Success in value-based care won’t be possible without attention to the social determinants
In 2015, the Nobel Memorial Prize in Economic Sciences was awarded to Angus Deaton for his analysis of consumption, poverty and welfare.
His work, which linked individual behavior to aggregate outcomes, was praised for having helped to “transform the fields of microeconomics, macroeconomics and development economics.” Deaton’s ability to look outside the confines of the field and examine measures of social well-being helped shift the way we study economics.
The American healthcare system is likewise in the midst of a transformation, which could take decades. The rising cost of healthcare galvanized the current transition toward payments that reward outcomes rather than volume in a quest to improve the quality and affordability of healthcare. However, despite progress on a value-based care agenda that enables care systems to provide more supportive and coordinated services to individuals, the U.S. continues to spend more than $3 trillion a year on healthcare—twice the per capita average of our industrialized peers—and yet, people in America have shorter lifespans and fare worse in many health indicators.
While there is increasing awareness that what creates health is more than clinical excellence, there is still much work to do. Just like examining social well-being shifted economics, we believe addressing social determinants of health will continue to transform the delivery of healthcare and improve health.
As organizations take a closer look at those populations who, despite excellent care, continue to drive costs and suffer from poor health outcomes, they learn that these populations not only have many medical needs, but they also are burdened by the social determinants: “the conditions in the environments in which people are born, live, learn, work, play, worship and age that affect a wide range of health, functioning and quality-of-life outcomes and risks.” These nonmedical determinants account for a significant proportion of health outcomes and, though the data are still emerging, we know that addressing an individual’s or population’s social determinants can improve health and lower costs.
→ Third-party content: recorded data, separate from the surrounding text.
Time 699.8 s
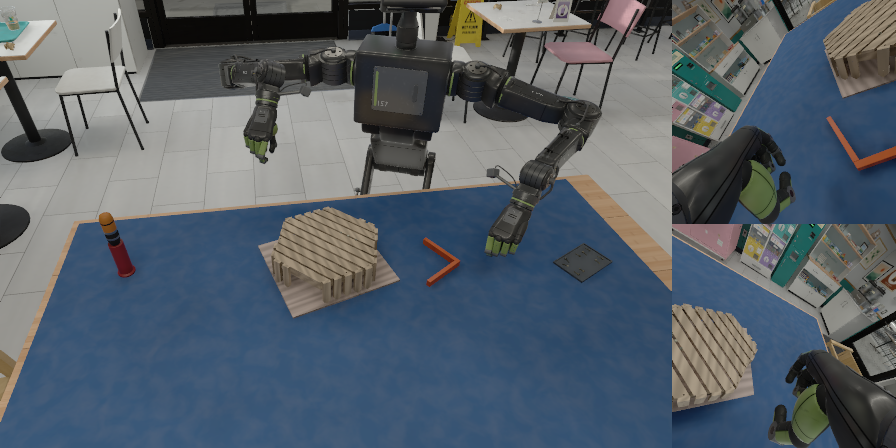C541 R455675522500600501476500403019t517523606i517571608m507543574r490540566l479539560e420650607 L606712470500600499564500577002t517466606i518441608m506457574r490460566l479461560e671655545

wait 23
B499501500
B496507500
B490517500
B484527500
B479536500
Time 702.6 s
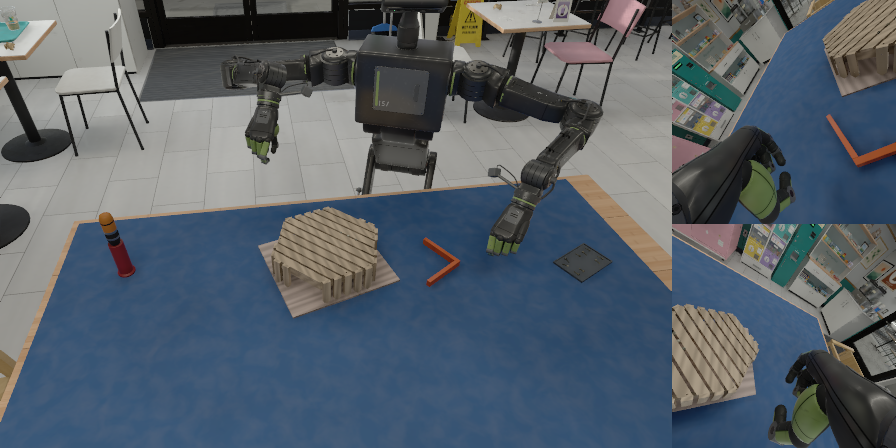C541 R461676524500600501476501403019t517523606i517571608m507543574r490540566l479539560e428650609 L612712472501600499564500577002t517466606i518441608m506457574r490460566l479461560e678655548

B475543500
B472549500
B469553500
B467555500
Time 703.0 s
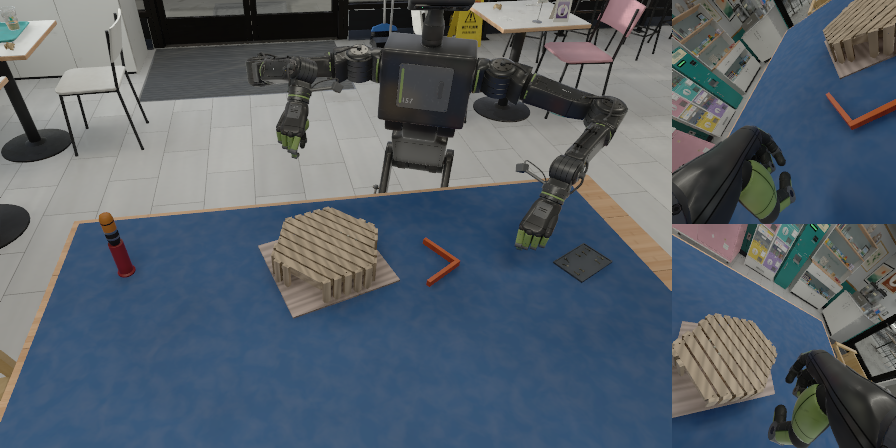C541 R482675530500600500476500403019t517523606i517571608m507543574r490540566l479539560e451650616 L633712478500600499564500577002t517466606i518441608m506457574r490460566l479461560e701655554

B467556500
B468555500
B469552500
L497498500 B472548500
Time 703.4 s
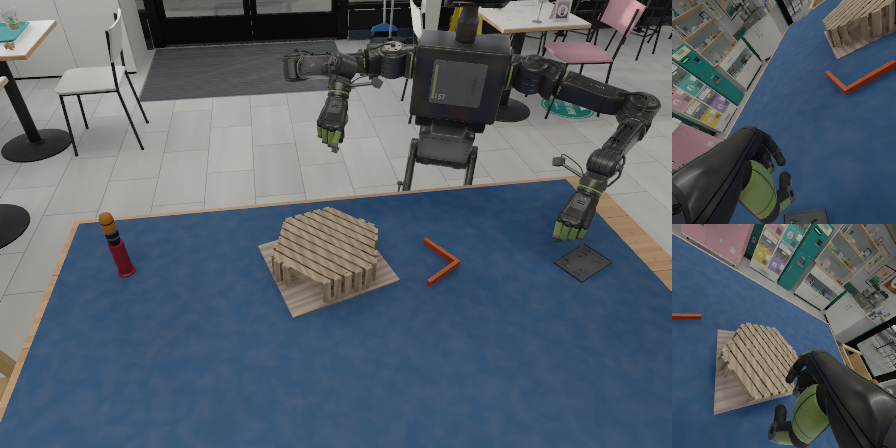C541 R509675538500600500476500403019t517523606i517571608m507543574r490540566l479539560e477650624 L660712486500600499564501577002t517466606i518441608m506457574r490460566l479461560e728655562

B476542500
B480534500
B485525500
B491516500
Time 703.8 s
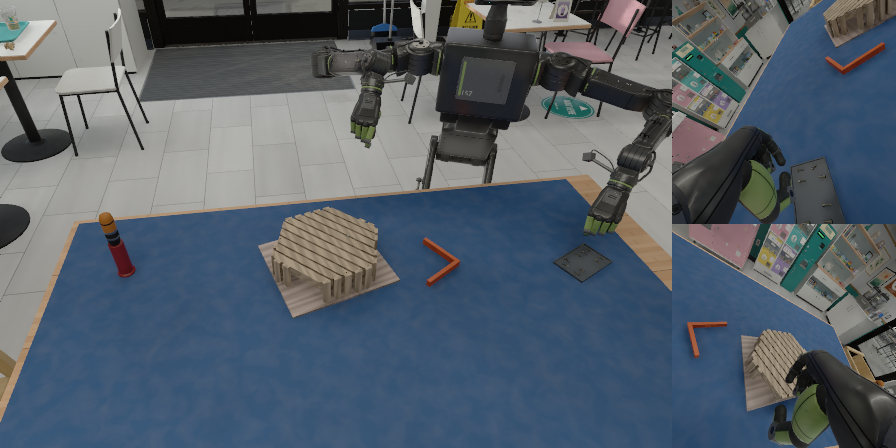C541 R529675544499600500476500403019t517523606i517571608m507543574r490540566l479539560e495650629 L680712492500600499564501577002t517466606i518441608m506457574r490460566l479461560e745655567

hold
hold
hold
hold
Public and private health sector leaders are actively piloting new payment and care-delivery models, digital and data platforms, and community improvement strategies that address the social determinants of health. The flurry of activity in the healthcare sector, the technology community and the business community around the social determinants of health has been welcomed by leaders from public health, social services and philanthropy who have been engaged in this work for years. However, without a uniting force, these disparate and underfunded community efforts will never gain the momentum needed to help support the transformation to higher-quality, more-affordable care.
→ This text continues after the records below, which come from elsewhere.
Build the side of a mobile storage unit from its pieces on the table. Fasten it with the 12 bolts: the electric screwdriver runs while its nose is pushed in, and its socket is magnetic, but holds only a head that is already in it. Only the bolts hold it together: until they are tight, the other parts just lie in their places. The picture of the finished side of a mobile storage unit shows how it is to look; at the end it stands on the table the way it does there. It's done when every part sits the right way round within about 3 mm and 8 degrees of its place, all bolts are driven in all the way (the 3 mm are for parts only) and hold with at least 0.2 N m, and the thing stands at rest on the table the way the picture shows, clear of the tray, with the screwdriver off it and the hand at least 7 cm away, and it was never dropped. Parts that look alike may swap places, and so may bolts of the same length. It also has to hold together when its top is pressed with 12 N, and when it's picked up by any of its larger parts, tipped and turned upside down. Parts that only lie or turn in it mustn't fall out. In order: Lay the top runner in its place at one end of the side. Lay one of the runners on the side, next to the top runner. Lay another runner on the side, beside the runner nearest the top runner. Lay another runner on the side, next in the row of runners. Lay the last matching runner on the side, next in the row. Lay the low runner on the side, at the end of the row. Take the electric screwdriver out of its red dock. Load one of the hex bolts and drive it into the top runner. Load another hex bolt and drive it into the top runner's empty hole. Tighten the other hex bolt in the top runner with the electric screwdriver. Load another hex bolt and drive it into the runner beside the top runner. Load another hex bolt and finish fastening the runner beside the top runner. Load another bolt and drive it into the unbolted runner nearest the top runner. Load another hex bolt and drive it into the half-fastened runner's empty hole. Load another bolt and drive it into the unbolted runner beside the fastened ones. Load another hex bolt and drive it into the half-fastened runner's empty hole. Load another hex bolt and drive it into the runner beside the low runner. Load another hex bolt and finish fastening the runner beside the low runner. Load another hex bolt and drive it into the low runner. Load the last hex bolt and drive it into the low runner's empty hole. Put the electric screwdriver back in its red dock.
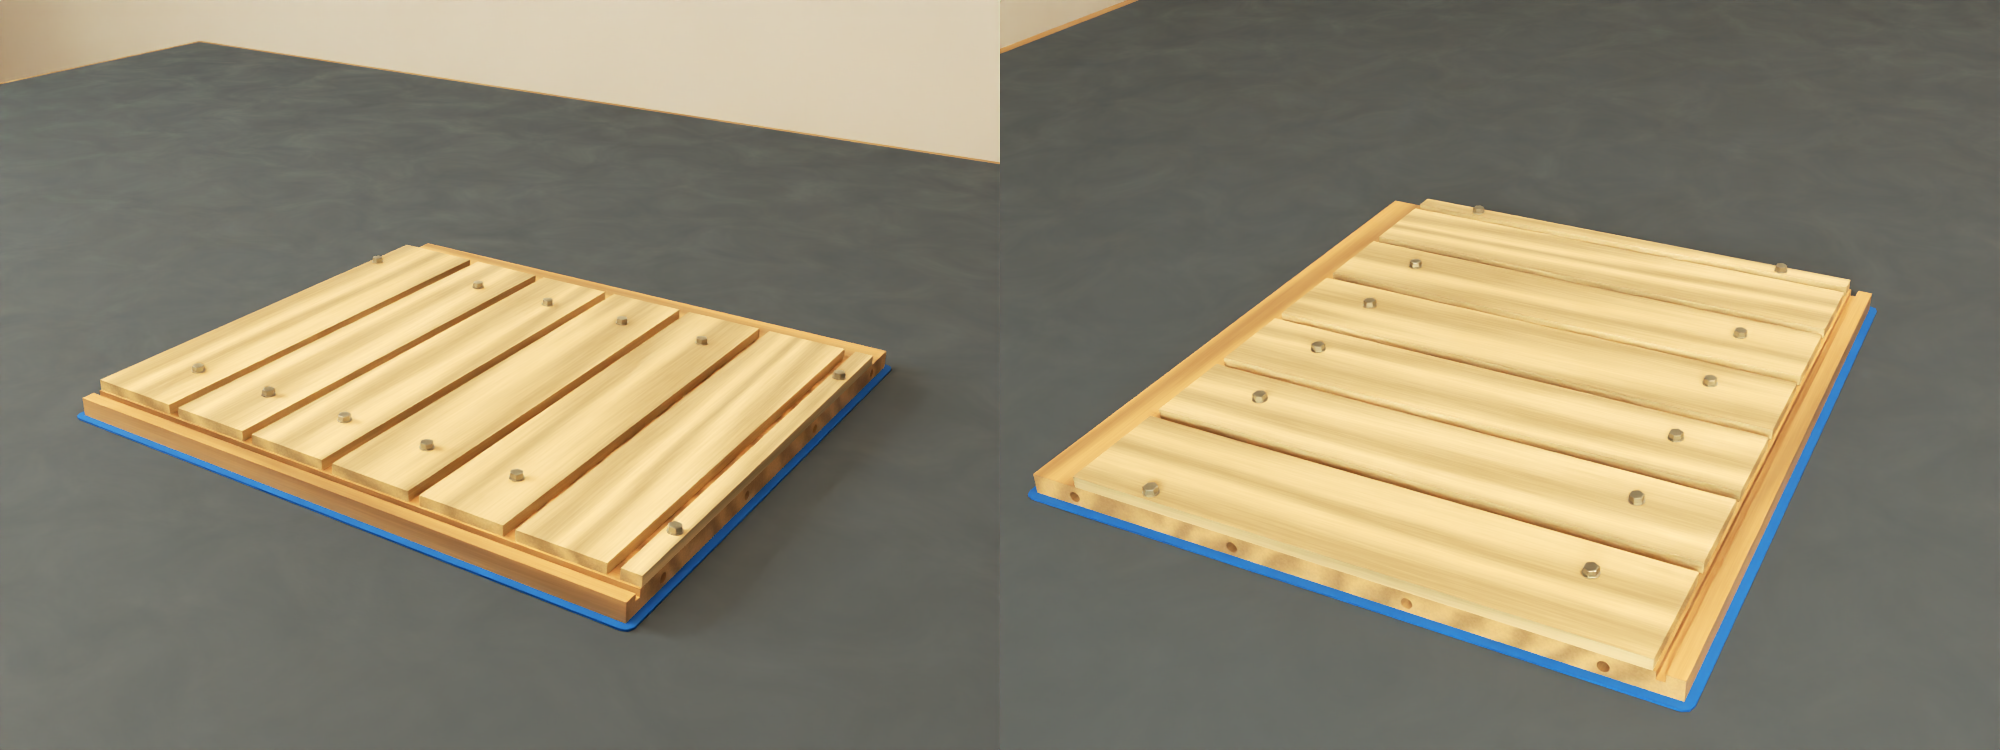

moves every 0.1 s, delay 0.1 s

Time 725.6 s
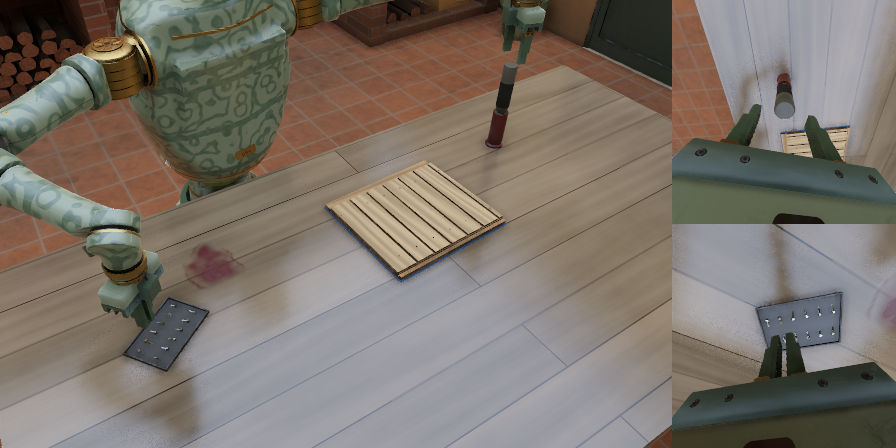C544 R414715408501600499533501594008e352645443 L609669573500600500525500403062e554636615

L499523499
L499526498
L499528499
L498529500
Communities need a unifying alliance to clarify the imperative to address the social determinants; identify opportunities for shared learning and action at all levels; develop a strategic agenda of priorities for action; and, where appropriate, inform and establish a more supportive policy environment.
The success, scale and sustainability of existing payment and care pilot efforts at the community level will require national, collaborative leadership to guide multisector efforts and develop policy that goes beyond identifying problems and drives action leading to health improvements.
In his acceptance speech, Deaton said, “I became an economist by accident, with little formal training, an absence that I regretted for many years, but perhaps I can stop regretting now.”
With much work left in our journey to value-based care, we have an opportunity to start unifying efforts around addressing the social determinants of health, so we’ll have no regrets later.